Les titres de mes œuvres sont depuis fort longtemps inspirés et influencés par l'univers de la poste car je considère que chacune de mes œuvres représente un message que je transmets à l'humanité. C’est dans cette même idée que vous retrouverez toujours des timbres sur mes toiles. Dans les titres, j’introduis des codes qui rappellent le domaine de la communication comme par exemple BP, PO Box, www, #, etc. J'utilise tous ces éléments, qu'ils soient du passé ou du présent, pour me les réapproprier. Ils font partie de l'identité de mon travail.

 

Aujourd'hui, j’introduis une nouvelle codification dans la nomenclature de mes titres. Je reprends les codes utilisés dans la classification des archives pour renseigner sur le type d’archives dont il s’agit. 

 

En 2023, quel message souhaiterais-tu faire entendre au plus grand nombre ? 


C'est un message humanitaire mais aussi un message de remise en question.

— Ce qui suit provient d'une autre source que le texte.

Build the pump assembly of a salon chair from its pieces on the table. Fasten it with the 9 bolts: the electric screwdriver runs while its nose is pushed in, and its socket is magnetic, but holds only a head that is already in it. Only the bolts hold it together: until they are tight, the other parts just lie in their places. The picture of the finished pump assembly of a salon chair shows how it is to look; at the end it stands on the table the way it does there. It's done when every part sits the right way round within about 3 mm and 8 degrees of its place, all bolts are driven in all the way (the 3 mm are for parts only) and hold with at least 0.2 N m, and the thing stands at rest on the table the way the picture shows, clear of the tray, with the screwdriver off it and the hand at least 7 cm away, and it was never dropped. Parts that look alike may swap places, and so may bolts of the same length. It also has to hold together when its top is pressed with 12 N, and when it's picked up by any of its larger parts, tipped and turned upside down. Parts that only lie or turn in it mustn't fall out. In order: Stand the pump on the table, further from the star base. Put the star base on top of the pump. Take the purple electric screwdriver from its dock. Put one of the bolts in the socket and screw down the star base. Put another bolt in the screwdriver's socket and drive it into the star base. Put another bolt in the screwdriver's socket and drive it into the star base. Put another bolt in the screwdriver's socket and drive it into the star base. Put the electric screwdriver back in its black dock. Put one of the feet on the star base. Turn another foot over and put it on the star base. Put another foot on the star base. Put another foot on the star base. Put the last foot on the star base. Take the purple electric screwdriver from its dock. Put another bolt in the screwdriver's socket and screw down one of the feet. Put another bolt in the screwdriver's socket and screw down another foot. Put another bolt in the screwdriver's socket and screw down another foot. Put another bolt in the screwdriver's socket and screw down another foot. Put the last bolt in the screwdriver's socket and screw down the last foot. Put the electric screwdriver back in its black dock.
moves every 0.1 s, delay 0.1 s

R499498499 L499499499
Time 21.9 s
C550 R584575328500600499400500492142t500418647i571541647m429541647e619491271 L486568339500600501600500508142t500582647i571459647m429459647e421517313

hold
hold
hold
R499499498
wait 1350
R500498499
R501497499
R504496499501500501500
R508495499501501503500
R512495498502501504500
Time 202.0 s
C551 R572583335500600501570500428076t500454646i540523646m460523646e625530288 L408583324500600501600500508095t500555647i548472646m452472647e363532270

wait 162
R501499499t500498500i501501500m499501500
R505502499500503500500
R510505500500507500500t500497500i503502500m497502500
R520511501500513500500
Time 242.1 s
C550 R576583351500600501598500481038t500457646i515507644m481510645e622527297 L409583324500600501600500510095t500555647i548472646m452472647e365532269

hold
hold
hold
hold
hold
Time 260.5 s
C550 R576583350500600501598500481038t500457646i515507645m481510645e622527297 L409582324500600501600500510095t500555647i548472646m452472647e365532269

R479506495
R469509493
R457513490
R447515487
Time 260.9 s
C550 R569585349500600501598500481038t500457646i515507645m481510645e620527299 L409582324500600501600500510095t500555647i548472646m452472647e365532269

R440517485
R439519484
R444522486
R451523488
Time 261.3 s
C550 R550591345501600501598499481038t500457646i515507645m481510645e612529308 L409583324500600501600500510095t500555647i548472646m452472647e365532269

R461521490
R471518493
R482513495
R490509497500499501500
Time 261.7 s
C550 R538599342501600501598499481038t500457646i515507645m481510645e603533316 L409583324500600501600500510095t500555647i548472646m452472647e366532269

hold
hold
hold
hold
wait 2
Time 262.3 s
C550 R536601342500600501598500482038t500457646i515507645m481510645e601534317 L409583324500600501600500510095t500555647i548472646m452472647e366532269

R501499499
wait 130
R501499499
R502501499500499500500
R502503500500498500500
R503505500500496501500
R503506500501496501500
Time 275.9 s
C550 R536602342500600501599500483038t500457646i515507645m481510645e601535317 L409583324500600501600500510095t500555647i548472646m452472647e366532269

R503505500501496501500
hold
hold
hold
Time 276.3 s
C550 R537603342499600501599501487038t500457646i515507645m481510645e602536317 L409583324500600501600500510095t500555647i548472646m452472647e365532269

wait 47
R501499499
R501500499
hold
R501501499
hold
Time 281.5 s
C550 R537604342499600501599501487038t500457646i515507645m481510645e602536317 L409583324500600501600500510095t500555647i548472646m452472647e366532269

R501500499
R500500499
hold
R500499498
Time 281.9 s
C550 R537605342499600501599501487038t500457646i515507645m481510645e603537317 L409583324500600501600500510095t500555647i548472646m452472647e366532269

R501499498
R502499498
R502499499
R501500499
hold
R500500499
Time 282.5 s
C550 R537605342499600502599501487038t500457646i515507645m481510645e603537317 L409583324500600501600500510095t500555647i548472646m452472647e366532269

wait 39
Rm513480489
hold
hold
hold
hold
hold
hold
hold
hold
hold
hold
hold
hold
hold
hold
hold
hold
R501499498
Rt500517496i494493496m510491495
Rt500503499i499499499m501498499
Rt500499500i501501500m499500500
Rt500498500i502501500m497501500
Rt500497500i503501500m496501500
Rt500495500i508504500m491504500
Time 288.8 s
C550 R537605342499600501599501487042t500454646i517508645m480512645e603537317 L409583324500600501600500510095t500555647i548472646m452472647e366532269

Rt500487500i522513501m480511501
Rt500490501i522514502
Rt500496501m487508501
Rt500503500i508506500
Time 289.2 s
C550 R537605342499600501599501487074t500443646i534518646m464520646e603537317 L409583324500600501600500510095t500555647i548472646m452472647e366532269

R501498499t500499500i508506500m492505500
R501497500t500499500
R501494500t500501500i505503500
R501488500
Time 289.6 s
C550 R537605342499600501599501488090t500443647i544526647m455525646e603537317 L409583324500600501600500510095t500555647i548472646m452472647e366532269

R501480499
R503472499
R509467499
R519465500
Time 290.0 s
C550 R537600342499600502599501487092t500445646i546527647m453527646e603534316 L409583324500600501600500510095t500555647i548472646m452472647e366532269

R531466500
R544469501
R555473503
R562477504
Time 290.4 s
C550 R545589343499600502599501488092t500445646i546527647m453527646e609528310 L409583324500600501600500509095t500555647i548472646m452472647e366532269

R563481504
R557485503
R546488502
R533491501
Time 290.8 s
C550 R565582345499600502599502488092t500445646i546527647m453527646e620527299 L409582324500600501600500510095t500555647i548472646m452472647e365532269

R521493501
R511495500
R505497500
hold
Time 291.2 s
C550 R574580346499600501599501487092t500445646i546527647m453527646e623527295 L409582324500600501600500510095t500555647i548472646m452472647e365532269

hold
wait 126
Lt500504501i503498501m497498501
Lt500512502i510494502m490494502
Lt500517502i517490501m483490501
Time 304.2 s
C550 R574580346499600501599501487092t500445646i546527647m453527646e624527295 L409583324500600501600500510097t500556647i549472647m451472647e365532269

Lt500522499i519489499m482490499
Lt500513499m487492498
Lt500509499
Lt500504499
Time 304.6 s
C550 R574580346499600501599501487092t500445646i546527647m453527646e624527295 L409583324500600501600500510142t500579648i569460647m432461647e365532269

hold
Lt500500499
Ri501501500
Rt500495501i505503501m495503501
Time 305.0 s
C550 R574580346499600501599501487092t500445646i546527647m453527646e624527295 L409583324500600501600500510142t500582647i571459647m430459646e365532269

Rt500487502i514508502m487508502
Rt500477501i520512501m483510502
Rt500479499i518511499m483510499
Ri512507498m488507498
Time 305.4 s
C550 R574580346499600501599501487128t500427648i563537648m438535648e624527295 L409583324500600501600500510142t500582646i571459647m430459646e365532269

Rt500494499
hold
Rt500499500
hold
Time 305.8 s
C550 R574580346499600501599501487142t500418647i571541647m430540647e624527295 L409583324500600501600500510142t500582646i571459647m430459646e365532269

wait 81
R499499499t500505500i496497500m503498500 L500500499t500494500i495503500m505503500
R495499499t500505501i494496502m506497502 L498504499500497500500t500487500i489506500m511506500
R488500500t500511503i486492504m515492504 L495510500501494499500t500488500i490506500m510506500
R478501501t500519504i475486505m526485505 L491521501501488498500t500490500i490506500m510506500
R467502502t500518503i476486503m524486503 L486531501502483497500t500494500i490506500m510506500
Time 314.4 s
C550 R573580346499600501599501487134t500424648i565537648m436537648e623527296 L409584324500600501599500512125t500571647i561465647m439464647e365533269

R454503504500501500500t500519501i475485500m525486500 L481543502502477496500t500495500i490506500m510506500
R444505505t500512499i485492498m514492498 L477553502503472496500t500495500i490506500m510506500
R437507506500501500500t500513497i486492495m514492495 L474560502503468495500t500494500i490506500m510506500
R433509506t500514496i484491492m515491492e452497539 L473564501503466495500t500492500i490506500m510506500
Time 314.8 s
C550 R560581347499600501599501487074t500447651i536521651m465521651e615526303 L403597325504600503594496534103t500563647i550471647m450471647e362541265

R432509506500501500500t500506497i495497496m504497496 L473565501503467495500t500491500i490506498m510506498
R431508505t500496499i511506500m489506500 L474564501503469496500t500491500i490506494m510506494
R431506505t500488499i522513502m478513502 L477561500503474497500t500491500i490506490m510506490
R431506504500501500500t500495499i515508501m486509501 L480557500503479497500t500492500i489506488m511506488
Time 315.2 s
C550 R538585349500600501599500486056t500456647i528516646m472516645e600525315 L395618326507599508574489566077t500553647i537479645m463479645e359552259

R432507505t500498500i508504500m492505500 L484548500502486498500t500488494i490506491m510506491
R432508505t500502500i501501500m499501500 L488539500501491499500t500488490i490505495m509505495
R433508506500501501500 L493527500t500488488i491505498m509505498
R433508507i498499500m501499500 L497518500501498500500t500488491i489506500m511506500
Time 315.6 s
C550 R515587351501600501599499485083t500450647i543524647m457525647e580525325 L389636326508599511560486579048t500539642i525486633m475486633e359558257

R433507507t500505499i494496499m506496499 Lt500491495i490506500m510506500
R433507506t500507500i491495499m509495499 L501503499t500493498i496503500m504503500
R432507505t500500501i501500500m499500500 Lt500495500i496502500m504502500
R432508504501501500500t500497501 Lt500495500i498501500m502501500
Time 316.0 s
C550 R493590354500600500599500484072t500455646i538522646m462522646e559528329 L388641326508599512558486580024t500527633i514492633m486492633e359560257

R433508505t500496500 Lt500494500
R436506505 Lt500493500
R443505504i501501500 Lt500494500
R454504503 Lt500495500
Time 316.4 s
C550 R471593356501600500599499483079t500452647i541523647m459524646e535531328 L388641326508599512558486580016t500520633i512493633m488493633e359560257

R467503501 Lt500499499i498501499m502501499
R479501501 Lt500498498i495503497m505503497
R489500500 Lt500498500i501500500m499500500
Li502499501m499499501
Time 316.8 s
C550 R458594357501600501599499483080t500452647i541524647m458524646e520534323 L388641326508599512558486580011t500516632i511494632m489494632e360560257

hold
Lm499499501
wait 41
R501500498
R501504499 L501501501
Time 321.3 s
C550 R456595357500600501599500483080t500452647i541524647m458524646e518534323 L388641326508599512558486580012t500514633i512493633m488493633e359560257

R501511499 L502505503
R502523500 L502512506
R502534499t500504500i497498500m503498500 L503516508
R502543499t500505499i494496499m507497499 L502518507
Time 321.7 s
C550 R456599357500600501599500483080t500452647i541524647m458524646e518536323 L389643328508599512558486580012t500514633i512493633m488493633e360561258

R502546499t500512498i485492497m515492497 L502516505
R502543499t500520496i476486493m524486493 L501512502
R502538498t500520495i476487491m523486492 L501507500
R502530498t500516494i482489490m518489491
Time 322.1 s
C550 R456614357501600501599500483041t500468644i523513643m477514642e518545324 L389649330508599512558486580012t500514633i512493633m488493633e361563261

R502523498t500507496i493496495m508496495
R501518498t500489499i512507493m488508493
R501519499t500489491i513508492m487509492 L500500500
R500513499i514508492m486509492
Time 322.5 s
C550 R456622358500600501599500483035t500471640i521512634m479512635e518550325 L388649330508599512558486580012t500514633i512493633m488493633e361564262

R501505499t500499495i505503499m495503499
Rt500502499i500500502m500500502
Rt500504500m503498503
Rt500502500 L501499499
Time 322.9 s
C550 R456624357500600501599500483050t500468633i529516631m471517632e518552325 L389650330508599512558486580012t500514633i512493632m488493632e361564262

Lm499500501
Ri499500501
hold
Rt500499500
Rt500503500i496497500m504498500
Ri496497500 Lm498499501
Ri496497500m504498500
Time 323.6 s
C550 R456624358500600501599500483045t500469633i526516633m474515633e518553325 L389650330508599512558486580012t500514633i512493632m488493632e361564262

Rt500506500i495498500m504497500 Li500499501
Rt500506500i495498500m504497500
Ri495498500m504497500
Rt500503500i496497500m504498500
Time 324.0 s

Je ne suis pas là pour juger les gens ni pour les conscientiser. Je suis là pour poser des questions et présenter des constats en fonction de ma perception du monde à travers les espaces dans lesquels je vis. Je souhaite tout simplement créer des débats autour des différents sujets qu’il m’importe d’explorer.

 

Je suis comme une éponge, j'absorbe la plupart des choses qui m'entourent puis je les transmets sur le plan plastique et artistique. Mon souhait est de passer un message humanitaire et que l'humain, d'une certaine manière, essaye de se questionner véritablement sur la place qu’il occupe dans le monde et du rôle qu'il a à jouer au sein d’un groupe ou d’une communauté.